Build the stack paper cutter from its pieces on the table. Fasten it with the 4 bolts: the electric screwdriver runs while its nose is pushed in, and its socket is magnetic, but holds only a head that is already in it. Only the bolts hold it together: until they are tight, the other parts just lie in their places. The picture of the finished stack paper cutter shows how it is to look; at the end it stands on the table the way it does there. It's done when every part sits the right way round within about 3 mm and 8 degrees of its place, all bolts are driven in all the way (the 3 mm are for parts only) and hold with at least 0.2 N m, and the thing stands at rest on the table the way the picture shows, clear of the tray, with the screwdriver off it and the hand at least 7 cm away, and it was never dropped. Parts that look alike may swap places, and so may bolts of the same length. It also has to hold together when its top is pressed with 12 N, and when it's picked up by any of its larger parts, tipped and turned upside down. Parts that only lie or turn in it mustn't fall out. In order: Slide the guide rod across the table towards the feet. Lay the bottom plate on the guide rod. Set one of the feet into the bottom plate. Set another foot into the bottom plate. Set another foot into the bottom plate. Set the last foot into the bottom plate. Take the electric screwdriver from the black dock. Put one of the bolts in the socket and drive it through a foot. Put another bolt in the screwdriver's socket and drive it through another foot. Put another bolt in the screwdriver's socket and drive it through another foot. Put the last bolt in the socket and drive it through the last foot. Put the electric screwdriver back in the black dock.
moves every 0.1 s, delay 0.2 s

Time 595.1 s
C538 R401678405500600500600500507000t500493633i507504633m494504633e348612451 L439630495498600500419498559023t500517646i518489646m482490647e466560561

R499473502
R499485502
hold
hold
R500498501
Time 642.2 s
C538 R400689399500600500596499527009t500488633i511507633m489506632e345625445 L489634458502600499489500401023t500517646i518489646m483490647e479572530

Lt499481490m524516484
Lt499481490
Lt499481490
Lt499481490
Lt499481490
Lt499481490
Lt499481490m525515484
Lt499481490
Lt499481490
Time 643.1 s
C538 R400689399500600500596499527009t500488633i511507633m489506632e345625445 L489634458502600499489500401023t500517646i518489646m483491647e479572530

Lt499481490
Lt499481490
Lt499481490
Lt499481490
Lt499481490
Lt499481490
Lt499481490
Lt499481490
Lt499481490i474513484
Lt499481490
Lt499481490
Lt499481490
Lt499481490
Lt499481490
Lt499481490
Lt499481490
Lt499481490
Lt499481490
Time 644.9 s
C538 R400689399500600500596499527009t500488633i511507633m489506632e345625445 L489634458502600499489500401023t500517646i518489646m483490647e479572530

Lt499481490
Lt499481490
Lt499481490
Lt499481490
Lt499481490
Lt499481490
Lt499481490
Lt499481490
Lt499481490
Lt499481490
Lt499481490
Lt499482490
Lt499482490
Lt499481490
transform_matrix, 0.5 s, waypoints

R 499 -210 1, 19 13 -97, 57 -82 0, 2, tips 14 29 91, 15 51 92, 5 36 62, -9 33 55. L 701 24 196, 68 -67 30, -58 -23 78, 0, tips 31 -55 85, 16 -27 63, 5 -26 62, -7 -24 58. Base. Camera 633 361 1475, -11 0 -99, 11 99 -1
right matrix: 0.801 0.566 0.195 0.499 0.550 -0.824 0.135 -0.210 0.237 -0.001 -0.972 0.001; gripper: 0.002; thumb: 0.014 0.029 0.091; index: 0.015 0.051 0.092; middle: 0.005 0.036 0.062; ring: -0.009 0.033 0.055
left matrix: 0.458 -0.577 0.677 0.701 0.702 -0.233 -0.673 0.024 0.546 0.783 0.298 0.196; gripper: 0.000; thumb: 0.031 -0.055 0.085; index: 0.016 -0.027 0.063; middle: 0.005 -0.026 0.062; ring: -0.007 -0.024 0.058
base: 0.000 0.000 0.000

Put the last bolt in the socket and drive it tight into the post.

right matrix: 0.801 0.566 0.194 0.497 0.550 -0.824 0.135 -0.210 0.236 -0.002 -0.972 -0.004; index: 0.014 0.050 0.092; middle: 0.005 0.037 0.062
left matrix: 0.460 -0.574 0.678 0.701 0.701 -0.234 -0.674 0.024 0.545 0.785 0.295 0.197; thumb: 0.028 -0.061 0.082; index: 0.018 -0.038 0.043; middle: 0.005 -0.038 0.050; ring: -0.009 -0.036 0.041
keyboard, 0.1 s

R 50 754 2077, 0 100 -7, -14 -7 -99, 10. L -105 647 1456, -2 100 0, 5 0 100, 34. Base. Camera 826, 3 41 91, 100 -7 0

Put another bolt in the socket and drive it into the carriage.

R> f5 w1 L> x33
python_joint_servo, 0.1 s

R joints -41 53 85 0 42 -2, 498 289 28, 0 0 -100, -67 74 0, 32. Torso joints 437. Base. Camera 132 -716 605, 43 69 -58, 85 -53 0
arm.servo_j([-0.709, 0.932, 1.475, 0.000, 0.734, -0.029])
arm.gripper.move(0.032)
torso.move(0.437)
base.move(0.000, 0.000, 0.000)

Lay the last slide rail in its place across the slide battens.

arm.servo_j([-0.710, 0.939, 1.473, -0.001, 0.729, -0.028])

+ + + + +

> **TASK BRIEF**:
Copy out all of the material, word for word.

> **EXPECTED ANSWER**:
Build the stack paper cutter from its pieces on the table. Fasten it with the 4 bolts: the electric screwdriver runs while its nose is pushed in, and its socket is magnetic, but holds only a head that is already in it. Only the bolts hold it together: until they are tight, the other parts just lie in their places. The picture of the finished stack paper cutter shows how it is to look; at the end it stands on the table the way it does there. It's done when every part sits the right way round within about 3 mm and 8 degrees of its place, all bolts are driven in all the way (the 3 mm are for parts only) and hold with at least 0.2 N m, and the thing stands at rest on the table the way the picture shows, clear of the tray, with the screwdriver off it and the hand at least 7 cm away, and it was never dropped. Parts that look alike may swap places, and so may bolts of the same length. It also has to hold together when its top is pressed with 12 N, and when it's picked up by any of its larger parts, tipped and turned upside down. Parts that only lie or turn in it mustn't fall out. In order: Slide the guide rod across the table towards the feet. Lay the bottom plate on the guide rod. Set one of the feet into the bottom plate. Set another foot into the bottom plate. Set another foot into the bottom plate. Set the last foot into the bottom plate. Take the electric screwdriver from the black dock. Put one of the bolts in the socket and drive it through a foot. Put another bolt in the screwdriver's socket and drive it through another foot. Put another bolt in the screwdriver's socket and drive it through another foot. Put the last bolt in the socket and drive it through the last foot. Put the electric screwdriver back in the black dock.
moves every 0.1 s, delay 0.2 s

Time 595.1 s
C538 R401678405500600500600500507000t500493633i507504633m494504633e348612451 L439630495498600500419498559023t500517646i518489646m482490647e466560561

R499473502
R499485502
hold
hold
R500498501
Time 642.2 s
C538 R400689399500600500596499527009t500488633i511507633m489506632e345625445 L489634458502600499489500401023t500517646i518489646m483490647e479572530

Lt499481490m524516484
Lt499481490
Lt499481490
Lt499481490
Lt499481490
Lt499481490
Lt499481490m525515484
Lt499481490
Lt499481490
Time 643.1 s
C538 R400689399500600500596499527009t500488633i511507633m489506632e345625445 L489634458502600499489500401023t500517646i518489646m483491647e479572530

Lt499481490
Lt499481490
Lt499481490
Lt499481490
Lt499481490
Lt499481490
Lt499481490
Lt499481490
Lt499481490i474513484
Lt499481490
Lt499481490
Lt499481490
Lt499481490
Lt499481490
Lt499481490
Lt499481490
Lt499481490
Lt499481490
Time 644.9 s
C538 R400689399500600500596499527009t500488633i511507633m489506632e345625445 L489634458502600499489500401023t500517646i518489646m483490647e479572530

Lt499481490
Lt499481490
Lt499481490
Lt499481490
Lt499481490
Lt499481490
Lt499481490
Lt499481490
Lt499481490
Lt499481490
Lt499481490
Lt499482490
Lt499482490
Lt499481490
transform_matrix, 0.5 s, waypoints

R 499 -210 1, 19 13 -97, 57 -82 0, 2, tips 14 29 91, 15 51 92, 5 36 62, -9 33 55. L 701 24 196, 68 -67 30, -58 -23 78, 0, tips 31 -55 85, 16 -27 63, 5 -26 62, -7 -24 58. Base. Camera 633 361 1475, -11 0 -99, 11 99 -1
right matrix: 0.801 0.566 0.195 0.499 0.550 -0.824 0.135 -0.210 0.237 -0.001 -0.972 0.001; gripper: 0.002; thumb: 0.014 0.029 0.091; index: 0.015 0.051 0.092; middle: 0.005 0.036 0.062; ring: -0.009 0.033 0.055
left matrix: 0.458 -0.577 0.677 0.701 0.702 -0.233 -0.673 0.024 0.546 0.783 0.298 0.196; gripper: 0.000; thumb: 0.031 -0.055 0.085; index: 0.016 -0.027 0.063; middle: 0.005 -0.026 0.062; ring: -0.007 -0.024 0.058
base: 0.000 0.000 0.000

Put the last bolt in the socket and drive it tight into the post.

right matrix: 0.801 0.566 0.194 0.497 0.550 -0.824 0.135 -0.210 0.236 -0.002 -0.972 -0.004; index: 0.014 0.050 0.092; middle: 0.005 0.037 0.062
left matrix: 0.460 -0.574 0.678 0.701 0.701 -0.234 -0.674 0.024 0.545 0.785 0.295 0.197; thumb: 0.028 -0.061 0.082; index: 0.018 -0.038 0.043; middle: 0.005 -0.038 0.050; ring: -0.009 -0.036 0.041
keyboard, 0.1 s

R 50 754 2077, 0 100 -7, -14 -7 -99, 10. L -105 647 1456, -2 100 0, 5 0 100, 34. Base. Camera 826, 3 41 91, 100 -7 0

Put another bolt in the socket and drive it into the carriage.

R> f5 w1 L> x33
python_joint_servo, 0.1 s

R joints -41 53 85 0 42 -2, 498 289 28, 0 0 -100, -67 74 0, 32. Torso joints 437. Base. Camera 132 -716 605, 43 69 -58, 85 -53 0
arm.servo_j([-0.709, 0.932, 1.475, 0.000, 0.734, -0.029])
arm.gripper.move(0.032)
torso.move(0.437)
base.move(0.000, 0.000, 0.000)

Lay the last slide rail in its place across the slide battens.

arm.servo_j([-0.710, 0.939, 1.473, -0.001, 0.729, -0.028])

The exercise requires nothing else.